When we can emerge from our spiritual childhood and begin to grasp what Jesus accomplished for us, a change takes place within us. It's not a "works trip"; it's not our trying harder. It's seeing something. It's what Paul called being "able to comprehend" a wider view. It's not a secret technique; it's looking, which is why the Bible so often urges us to "behold."
What we begin to comprehend is the four grand dimensions of the love (agape) that drove the Son of God to go to hell to save us (Eph. 3:16-19). It's mind-stretching; what David calls "heart-enlarging" (Psalm 119:32). Yes, there are growing-up pains. We choose to "no longer be children, tossed to and fro and carried about with every wind of doctrine, by the trickery of men" (Eph. 4:14).
It's probably the biggest problem God has had to deal with in the thousands of years of earth's history: a people standing on the very verge of eternity, soon to meet the Son of God whose eyes are flames of fire, a no-nonsense look there, who demands that we "may grow up in all things into Him who is the head--Christ" (vs. 15). And yet, here we are, content to remain infants in understanding. There's no way that TV, for example, could be a snare to us if we could "behold the Lamb of God, who takes away the sin of the world"! We would cast off our obsessions like so many filthy rags if we had an adult idea of what Christ endured on our behalf.
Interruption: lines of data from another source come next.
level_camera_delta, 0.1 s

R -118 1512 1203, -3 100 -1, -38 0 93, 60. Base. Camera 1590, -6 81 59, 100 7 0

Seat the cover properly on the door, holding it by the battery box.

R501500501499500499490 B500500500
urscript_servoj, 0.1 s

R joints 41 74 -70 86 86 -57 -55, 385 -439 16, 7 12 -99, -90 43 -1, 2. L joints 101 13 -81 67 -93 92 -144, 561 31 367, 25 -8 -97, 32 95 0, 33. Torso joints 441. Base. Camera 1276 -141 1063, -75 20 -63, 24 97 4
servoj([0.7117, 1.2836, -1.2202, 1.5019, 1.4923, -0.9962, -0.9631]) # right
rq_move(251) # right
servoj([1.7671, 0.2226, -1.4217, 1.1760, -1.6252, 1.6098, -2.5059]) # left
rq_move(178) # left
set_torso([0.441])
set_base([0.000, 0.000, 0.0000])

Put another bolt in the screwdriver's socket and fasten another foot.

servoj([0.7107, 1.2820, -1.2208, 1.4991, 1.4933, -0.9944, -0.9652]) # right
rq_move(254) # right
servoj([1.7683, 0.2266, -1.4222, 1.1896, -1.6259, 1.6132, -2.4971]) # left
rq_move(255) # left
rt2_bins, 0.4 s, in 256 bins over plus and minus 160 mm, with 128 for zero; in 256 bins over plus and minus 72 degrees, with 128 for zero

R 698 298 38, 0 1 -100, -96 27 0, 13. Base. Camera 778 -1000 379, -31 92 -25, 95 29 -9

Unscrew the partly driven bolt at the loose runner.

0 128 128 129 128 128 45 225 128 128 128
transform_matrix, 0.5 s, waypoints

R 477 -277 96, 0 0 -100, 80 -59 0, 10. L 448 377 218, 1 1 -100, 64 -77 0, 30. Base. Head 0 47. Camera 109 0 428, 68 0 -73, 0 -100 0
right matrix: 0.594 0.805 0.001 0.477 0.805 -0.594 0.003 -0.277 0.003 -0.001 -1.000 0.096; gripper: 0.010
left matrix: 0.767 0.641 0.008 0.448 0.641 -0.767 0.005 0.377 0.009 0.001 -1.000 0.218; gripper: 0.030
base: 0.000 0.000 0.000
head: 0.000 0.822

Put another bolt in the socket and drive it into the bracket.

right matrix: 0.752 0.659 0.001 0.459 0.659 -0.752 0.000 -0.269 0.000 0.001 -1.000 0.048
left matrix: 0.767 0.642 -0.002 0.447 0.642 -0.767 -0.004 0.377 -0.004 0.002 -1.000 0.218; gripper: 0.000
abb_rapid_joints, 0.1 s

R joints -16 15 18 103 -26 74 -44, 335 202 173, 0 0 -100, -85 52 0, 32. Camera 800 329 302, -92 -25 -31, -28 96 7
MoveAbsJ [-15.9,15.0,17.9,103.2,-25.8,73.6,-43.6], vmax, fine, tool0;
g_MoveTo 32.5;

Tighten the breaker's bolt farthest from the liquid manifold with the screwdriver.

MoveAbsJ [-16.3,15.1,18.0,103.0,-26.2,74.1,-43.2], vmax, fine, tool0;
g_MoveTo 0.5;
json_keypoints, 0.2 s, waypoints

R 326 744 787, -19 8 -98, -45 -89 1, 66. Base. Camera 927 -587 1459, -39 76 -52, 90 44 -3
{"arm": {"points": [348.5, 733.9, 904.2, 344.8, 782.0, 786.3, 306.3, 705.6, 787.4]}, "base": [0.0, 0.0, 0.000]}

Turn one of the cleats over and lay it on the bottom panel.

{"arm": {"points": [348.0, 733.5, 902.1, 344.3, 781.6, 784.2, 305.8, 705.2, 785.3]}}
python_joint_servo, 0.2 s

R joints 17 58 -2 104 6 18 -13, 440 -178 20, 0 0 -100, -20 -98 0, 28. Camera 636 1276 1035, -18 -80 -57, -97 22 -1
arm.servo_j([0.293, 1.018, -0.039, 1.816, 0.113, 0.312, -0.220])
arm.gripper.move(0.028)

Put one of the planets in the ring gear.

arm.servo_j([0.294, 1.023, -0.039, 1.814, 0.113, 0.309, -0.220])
But someone asks, "Is spiritual imbecility really a sin? I know I'm saved (the preacher told me so!), so can't I wait until I get to heaven and then join a class on beholding?" In the judgment now in the Most Holy Apartment of the heavenly sanctuary, a choice to remain a spiritual imbecile may be written in the Book of Life as avoiding Christ. What the heart says is what gets written.
--Robert J. Wieland
From the "Dial Daily Bread" Archive: November 6, 2001.